Calibration of Numerical Weather Prediction (NWP) forecasts is needed to downscale forecasts from the NWP grid to output grids, and to correct biases in the NWP forecasts. NWP produces gridded forecasts of precipitation, with a single value for each grid cell, but actual conditions may vary considerably within a cell. To produce a well-calibrated forecast, we need to take account of this phenomenon, known as sub-grid variability. Also, the equations used in NWP models are simplifications of the actual dynamics, and this introduces biases into the forecast. Finally, we do not have any guarantees that the members of an ensemble represent a random sample, or evenly-spaced quantiles, of the true distribution. For all these reasons, calibration is needed to produce accurate probabilistic forecasts.
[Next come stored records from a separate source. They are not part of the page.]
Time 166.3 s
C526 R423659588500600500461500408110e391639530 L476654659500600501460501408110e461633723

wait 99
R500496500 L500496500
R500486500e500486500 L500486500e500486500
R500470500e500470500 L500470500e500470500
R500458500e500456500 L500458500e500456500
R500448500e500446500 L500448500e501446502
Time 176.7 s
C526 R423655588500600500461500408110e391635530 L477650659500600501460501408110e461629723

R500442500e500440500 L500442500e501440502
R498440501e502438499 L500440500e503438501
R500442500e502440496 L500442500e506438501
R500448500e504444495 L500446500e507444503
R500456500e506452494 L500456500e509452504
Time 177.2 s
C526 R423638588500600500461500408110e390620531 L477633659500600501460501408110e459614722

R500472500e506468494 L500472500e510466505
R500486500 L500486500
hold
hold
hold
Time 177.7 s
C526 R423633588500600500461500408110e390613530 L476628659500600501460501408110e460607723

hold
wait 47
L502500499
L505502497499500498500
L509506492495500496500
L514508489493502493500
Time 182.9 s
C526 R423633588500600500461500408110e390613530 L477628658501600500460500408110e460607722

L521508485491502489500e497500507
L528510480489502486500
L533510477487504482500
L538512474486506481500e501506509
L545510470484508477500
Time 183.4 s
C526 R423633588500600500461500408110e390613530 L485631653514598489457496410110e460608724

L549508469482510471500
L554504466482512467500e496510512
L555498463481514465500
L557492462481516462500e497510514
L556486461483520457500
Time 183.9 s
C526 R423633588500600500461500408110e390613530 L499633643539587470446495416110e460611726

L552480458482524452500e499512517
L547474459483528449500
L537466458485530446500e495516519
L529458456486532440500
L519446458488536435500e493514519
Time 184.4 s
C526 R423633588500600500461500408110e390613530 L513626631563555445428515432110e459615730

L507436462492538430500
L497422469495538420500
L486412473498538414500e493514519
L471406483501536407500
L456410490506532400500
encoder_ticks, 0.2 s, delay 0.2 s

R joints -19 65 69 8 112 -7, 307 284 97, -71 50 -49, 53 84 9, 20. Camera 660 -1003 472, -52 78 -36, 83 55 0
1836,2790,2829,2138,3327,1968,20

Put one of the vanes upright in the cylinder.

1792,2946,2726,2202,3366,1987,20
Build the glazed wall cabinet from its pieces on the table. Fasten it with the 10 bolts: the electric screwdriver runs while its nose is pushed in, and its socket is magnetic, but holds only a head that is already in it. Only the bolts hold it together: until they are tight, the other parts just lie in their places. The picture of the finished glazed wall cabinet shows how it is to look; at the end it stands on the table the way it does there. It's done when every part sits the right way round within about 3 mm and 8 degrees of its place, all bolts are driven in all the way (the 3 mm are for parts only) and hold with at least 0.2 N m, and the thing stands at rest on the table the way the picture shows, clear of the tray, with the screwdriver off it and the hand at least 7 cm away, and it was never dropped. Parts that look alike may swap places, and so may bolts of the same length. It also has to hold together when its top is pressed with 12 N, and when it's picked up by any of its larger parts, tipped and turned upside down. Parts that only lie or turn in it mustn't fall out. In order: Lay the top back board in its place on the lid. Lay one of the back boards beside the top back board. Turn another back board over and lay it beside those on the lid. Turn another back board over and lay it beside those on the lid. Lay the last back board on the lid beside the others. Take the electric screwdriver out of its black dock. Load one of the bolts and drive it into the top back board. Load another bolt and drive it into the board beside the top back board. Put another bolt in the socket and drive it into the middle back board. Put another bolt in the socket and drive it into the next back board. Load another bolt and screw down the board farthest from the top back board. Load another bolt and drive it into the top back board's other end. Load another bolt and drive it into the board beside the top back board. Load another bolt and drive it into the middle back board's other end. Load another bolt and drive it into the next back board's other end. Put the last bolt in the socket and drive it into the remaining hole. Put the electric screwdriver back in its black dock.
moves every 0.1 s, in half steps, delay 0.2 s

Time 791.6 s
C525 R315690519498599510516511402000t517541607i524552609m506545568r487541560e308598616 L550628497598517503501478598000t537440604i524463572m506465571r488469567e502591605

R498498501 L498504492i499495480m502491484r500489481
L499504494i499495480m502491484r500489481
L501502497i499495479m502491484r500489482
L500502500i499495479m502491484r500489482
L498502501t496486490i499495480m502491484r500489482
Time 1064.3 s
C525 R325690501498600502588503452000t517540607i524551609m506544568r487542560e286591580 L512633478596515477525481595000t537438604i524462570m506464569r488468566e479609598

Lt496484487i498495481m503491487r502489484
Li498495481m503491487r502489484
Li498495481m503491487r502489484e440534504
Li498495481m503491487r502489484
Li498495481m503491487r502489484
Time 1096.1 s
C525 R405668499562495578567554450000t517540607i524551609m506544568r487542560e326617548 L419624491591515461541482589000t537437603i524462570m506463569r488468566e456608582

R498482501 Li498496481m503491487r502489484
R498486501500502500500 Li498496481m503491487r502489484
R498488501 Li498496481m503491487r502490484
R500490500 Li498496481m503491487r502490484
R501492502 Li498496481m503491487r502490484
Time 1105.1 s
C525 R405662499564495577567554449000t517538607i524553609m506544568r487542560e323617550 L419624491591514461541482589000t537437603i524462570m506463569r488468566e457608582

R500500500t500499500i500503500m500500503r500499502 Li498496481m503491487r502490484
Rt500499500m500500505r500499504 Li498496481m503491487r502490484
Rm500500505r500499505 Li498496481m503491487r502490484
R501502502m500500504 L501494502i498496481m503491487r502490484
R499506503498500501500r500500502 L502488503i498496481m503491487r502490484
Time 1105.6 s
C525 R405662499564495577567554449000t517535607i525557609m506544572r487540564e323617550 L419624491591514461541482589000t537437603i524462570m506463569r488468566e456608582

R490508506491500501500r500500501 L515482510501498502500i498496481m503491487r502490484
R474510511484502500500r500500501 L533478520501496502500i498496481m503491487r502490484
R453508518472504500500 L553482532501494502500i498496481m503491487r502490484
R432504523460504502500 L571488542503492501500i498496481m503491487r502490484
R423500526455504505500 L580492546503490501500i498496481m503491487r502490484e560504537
Calibrating rainfall forecasts is difficult because of the extremely skewed distribution: while most forecasts and observations of rainfall are either zero or very close to zero, the most important forecasts are for moderate to high rainfall. This means that many common parametric approaches do not perform well.
Our methodology is somewhat similar to the ECPoint approach recently adopted at ECMWF, while improving on some shortcomings of that method. We demonstrate that RainForests outperforms two existing benchmarks: an EMOS approach using logistic regression, and a non-parametric reliability calibration approach.